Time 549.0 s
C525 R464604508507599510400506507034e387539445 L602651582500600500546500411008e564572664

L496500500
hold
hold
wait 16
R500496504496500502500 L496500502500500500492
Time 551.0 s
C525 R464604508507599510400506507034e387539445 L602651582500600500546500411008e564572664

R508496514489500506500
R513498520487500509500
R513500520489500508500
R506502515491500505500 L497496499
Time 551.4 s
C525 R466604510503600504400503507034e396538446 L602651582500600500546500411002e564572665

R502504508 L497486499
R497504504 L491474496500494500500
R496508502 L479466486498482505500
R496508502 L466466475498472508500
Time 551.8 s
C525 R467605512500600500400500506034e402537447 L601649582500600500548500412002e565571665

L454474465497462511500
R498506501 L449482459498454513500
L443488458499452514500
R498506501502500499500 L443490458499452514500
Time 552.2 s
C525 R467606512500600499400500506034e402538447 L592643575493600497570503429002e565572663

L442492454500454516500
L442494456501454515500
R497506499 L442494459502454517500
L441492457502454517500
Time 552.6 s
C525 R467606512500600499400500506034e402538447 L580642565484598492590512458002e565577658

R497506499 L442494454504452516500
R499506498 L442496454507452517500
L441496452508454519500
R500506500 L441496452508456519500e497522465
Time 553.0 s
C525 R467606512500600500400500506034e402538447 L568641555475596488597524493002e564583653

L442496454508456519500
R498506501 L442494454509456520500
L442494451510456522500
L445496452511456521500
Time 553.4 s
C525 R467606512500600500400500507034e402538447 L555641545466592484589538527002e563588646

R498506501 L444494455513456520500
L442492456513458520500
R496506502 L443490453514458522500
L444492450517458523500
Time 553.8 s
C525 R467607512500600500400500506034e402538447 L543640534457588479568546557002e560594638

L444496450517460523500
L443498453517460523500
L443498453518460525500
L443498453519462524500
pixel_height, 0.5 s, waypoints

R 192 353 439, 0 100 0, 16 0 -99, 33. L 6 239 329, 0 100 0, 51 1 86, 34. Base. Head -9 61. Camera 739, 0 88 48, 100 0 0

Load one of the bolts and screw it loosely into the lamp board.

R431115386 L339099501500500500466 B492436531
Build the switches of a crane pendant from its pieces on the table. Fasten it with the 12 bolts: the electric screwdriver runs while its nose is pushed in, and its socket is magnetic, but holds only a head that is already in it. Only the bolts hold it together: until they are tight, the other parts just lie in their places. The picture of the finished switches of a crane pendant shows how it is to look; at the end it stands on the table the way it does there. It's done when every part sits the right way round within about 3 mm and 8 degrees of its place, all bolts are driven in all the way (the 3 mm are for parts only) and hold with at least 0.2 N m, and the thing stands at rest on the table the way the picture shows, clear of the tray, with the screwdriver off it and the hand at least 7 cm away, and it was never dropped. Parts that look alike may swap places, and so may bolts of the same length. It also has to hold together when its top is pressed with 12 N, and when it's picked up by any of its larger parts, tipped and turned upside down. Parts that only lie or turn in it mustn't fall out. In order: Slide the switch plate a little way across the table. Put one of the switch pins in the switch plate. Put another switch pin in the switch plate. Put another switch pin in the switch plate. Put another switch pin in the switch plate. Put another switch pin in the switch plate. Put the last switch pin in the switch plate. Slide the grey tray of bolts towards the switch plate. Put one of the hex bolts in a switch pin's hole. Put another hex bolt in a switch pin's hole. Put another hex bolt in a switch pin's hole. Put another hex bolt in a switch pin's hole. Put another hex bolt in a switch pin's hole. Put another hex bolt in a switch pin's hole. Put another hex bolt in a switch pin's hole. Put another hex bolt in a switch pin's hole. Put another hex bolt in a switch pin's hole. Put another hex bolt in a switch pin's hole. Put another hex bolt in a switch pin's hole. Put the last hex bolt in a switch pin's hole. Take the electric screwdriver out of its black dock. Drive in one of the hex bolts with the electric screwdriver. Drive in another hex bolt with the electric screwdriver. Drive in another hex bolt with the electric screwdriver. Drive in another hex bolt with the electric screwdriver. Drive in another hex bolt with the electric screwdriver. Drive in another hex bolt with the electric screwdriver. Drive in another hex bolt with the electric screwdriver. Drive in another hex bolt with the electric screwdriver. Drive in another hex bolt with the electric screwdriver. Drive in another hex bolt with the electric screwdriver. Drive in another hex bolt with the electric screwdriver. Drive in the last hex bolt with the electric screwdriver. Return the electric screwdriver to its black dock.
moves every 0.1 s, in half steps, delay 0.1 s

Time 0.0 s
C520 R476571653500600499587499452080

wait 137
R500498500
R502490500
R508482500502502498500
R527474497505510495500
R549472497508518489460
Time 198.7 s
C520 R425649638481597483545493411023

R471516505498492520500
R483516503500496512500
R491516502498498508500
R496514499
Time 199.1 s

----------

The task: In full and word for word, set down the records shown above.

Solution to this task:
Time 549.0 s
C525 R464604508507599510400506507034e387539445 L602651582500600500546500411008e564572664

L496500500
hold
hold
wait 16
R500496504496500502500 L496500502500500500492
Time 551.0 s
C525 R464604508507599510400506507034e387539445 L602651582500600500546500411008e564572664

R508496514489500506500
R513498520487500509500
R513500520489500508500
R506502515491500505500 L497496499
Time 551.4 s
C525 R466604510503600504400503507034e396538446 L602651582500600500546500411002e564572665

R502504508 L497486499
R497504504 L491474496500494500500
R496508502 L479466486498482505500
R496508502 L466466475498472508500
Time 551.8 s
C525 R467605512500600500400500506034e402537447 L601649582500600500548500412002e565571665

L454474465497462511500
R498506501 L449482459498454513500
L443488458499452514500
R498506501502500499500 L443490458499452514500
Time 552.2 s
C525 R467606512500600499400500506034e402538447 L592643575493600497570503429002e565572663

L442492454500454516500
L442494456501454515500
R497506499 L442494459502454517500
L441492457502454517500
Time 552.6 s
C525 R467606512500600499400500506034e402538447 L580642565484598492590512458002e565577658

R497506499 L442494454504452516500
R499506498 L442496454507452517500
L441496452508454519500
R500506500 L441496452508456519500e497522465
Time 553.0 s
C525 R467606512500600500400500506034e402538447 L568641555475596488597524493002e564583653

L442496454508456519500
R498506501 L442494454509456520500
L442494451510456522500
L445496452511456521500
Time 553.4 s
C525 R467606512500600500400500507034e402538447 L555641545466592484589538527002e563588646

R498506501 L444494455513456520500
L442492456513458520500
R496506502 L443490453514458522500
L444492450517458523500
Time 553.8 s
C525 R467607512500600500400500506034e402538447 L543640534457588479568546557002e560594638

L444496450517460523500
L443498453517460523500
L443498453518460525500
L443498453519462524500
pixel_height, 0.5 s, waypoints

R 192 353 439, 0 100 0, 16 0 -99, 33. L 6 239 329, 0 100 0, 51 1 86, 34. Base. Head -9 61. Camera 739, 0 88 48, 100 0 0

Load one of the bolts and screw it loosely into the lamp board.

R431115386 L339099501500500500466 B492436531
Build the switches of a crane pendant from its pieces on the table. Fasten it with the 12 bolts: the electric screwdriver runs while its nose is pushed in, and its socket is magnetic, but holds only a head that is already in it. Only the bolts hold it together: until they are tight, the other parts just lie in their places. The picture of the finished switches of a crane pendant shows how it is to look; at the end it stands on the table the way it does there. It's done when every part sits the right way round within about 3 mm and 8 degrees of its place, all bolts are driven in all the way (the 3 mm are for parts only) and hold with at least 0.2 N m, and the thing stands at rest on the table the way the picture shows, clear of the tray, with the screwdriver off it and the hand at least 7 cm away, and it was never dropped. Parts that look alike may swap places, and so may bolts of the same length. It also has to hold together when its top is pressed with 12 N, and when it's picked up by any of its larger parts, tipped and turned upside down. Parts that only lie or turn in it mustn't fall out. In order: Slide the switch plate a little way across the table. Put one of the switch pins in the switch plate. Put another switch pin in the switch plate. Put another switch pin in the switch plate. Put another switch pin in the switch plate. Put another switch pin in the switch plate. Put the last switch pin in the switch plate. Slide the grey tray of bolts towards the switch plate. Put one of the hex bolts in a switch pin's hole. Put another hex bolt in a switch pin's hole. Put another hex bolt in a switch pin's hole. Put another hex bolt in a switch pin's hole. Put another hex bolt in a switch pin's hole. Put another hex bolt in a switch pin's hole. Put another hex bolt in a switch pin's hole. Put another hex bolt in a switch pin's hole. Put another hex bolt in a switch pin's hole. Put another hex bolt in a switch pin's hole. Put another hex bolt in a switch pin's hole. Put the last hex bolt in a switch pin's hole. Take the electric screwdriver out of its black dock. Drive in one of the hex bolts with the electric screwdriver. Drive in another hex bolt with the electric screwdriver. Drive in another hex bolt with the electric screwdriver. Drive in another hex bolt with the electric screwdriver. Drive in another hex bolt with the electric screwdriver. Drive in another hex bolt with the electric screwdriver. Drive in another hex bolt with the electric screwdriver. Drive in another hex bolt with the electric screwdriver. Drive in another hex bolt with the electric screwdriver. Drive in another hex bolt with the electric screwdriver. Drive in another hex bolt with the electric screwdriver. Drive in the last hex bolt with the electric screwdriver. Return the electric screwdriver to its black dock.
moves every 0.1 s, in half steps, delay 0.1 s

Time 0.0 s
C520 R476571653500600499587499452080

wait 137
R500498500
R502490500
R508482500502502498500
R527474497505510495500
R549472497508518489460
Time 198.7 s
C520 R425649638481597483545493411023

R471516505498492520500
R483516503500496512500
R491516502498498508500
R496514499
Time 199.1 s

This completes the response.